A transição visual de muitos personagens que nos habituámos a conhecer em ilustrações estáticas ou em pequenas animações em sprite ganham aqui uma fabulosa transição tridimensional que foi fielmente reproduzida a partir do estilo único dos artistas da Intelligent Systems.

No entanto houve um segundo momento de “tradução” entre as mecânicas de Fire Emblem (o tactical RPG) e este hack ‘n slash, com a possibilidade de emparelharmos os nossos personagens, criando elos de ligação crescentes que despoletarão ataques únicos e especiais à medida que avançamos no jogo.
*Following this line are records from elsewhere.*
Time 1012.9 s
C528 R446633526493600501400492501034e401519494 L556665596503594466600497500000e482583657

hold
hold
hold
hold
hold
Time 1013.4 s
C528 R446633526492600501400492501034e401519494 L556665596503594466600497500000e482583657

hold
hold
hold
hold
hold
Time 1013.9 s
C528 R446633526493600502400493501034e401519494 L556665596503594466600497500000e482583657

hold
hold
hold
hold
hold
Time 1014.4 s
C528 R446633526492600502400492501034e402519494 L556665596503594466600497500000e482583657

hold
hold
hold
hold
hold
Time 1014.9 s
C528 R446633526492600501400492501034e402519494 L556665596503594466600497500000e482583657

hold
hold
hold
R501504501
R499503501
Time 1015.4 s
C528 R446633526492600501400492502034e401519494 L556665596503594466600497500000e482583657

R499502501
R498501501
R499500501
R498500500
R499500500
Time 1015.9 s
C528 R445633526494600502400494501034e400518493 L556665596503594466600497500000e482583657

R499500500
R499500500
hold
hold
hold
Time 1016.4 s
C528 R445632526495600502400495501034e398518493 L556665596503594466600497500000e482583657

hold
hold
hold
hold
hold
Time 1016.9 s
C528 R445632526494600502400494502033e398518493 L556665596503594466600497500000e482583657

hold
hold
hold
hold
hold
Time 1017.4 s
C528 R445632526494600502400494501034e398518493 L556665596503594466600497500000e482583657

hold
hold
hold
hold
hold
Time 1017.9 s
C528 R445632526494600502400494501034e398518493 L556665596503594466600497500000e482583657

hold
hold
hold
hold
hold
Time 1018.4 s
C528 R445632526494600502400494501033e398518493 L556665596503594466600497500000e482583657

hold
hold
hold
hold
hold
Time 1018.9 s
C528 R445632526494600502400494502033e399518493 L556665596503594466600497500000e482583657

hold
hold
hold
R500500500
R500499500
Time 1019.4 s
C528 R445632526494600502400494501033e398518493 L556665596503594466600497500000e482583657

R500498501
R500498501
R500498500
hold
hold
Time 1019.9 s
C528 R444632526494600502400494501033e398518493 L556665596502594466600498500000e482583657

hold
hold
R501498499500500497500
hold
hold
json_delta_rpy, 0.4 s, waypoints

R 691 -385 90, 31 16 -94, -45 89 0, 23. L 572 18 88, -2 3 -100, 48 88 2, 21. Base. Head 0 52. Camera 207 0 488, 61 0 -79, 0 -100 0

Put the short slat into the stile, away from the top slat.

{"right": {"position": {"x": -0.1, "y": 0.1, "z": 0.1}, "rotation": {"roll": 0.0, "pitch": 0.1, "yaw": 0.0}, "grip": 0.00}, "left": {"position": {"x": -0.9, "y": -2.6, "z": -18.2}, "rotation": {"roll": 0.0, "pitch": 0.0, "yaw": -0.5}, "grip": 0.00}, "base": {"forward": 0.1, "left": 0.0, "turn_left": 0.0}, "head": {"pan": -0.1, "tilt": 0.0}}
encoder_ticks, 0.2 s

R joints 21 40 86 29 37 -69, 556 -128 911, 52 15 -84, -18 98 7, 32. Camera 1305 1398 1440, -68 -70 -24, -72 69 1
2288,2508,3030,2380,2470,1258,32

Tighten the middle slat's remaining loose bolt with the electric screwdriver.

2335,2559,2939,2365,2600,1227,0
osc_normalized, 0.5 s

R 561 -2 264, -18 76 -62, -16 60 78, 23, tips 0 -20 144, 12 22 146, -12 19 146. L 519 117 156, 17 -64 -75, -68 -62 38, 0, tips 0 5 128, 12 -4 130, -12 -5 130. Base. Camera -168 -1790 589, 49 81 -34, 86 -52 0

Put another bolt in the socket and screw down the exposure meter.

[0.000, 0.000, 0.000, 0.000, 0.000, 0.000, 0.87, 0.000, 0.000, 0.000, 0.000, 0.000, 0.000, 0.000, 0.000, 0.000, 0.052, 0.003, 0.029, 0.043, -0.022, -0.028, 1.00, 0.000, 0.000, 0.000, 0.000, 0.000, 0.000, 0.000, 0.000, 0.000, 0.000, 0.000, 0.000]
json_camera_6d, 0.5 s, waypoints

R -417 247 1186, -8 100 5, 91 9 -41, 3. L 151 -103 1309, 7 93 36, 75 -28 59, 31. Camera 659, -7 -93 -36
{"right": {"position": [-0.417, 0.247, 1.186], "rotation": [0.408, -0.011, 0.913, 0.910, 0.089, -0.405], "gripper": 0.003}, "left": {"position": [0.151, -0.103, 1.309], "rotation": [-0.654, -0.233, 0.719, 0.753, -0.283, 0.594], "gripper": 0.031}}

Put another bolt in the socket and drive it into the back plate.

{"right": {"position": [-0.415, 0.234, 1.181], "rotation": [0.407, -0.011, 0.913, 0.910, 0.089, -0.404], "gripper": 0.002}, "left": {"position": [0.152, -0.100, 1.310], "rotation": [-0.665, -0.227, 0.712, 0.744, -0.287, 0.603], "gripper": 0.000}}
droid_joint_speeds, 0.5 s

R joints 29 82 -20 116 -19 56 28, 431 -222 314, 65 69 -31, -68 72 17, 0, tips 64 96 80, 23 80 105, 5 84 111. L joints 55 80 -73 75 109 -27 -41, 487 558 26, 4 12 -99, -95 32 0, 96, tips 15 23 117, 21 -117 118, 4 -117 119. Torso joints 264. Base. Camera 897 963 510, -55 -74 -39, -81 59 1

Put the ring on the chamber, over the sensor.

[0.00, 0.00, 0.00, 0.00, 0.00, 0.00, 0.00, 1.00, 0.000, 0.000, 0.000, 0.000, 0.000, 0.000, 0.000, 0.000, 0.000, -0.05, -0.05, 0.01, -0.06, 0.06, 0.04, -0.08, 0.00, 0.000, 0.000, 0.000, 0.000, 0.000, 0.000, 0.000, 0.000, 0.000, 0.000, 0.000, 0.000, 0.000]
E é claro, a terceira e última “inovação” para um Warriors é a inclusão de um modo clássico que mimetiza o que conhecemos da série original: perder um personagem em batalha significa que ele ficou “inoperacional” e que só conseguirá voltar ao combate se o “ressuscitarmos” com um custo específico, o que nos irá obrigar a gerir muito bem as fragilidades e as barras de HP dos nossos personagens.

Fire Emblem Warriors é interessante, e é potencialmente exponenciado pela portabilidade tanto da Switch (a versão que jogámos a fundo) e a New 3DS. O tipo de jogo musou ajusta-se a tempos de jogo curtos, e facilmente conseguimos um tempo para começar e terminar uma missão e sentir todo o usufruto da adrenalina de um Warriors. Apesar das dificuldades que poderíamos encontrar ao transitar um jogo com o ritmo muito próprio como Fire Emblem para a linguagem de Warriors, a realidade é que esta união trouxe um sabor diferente a um prato que tão bem conhecemos e adoramos. E que não fez perder o seu paladar tão original.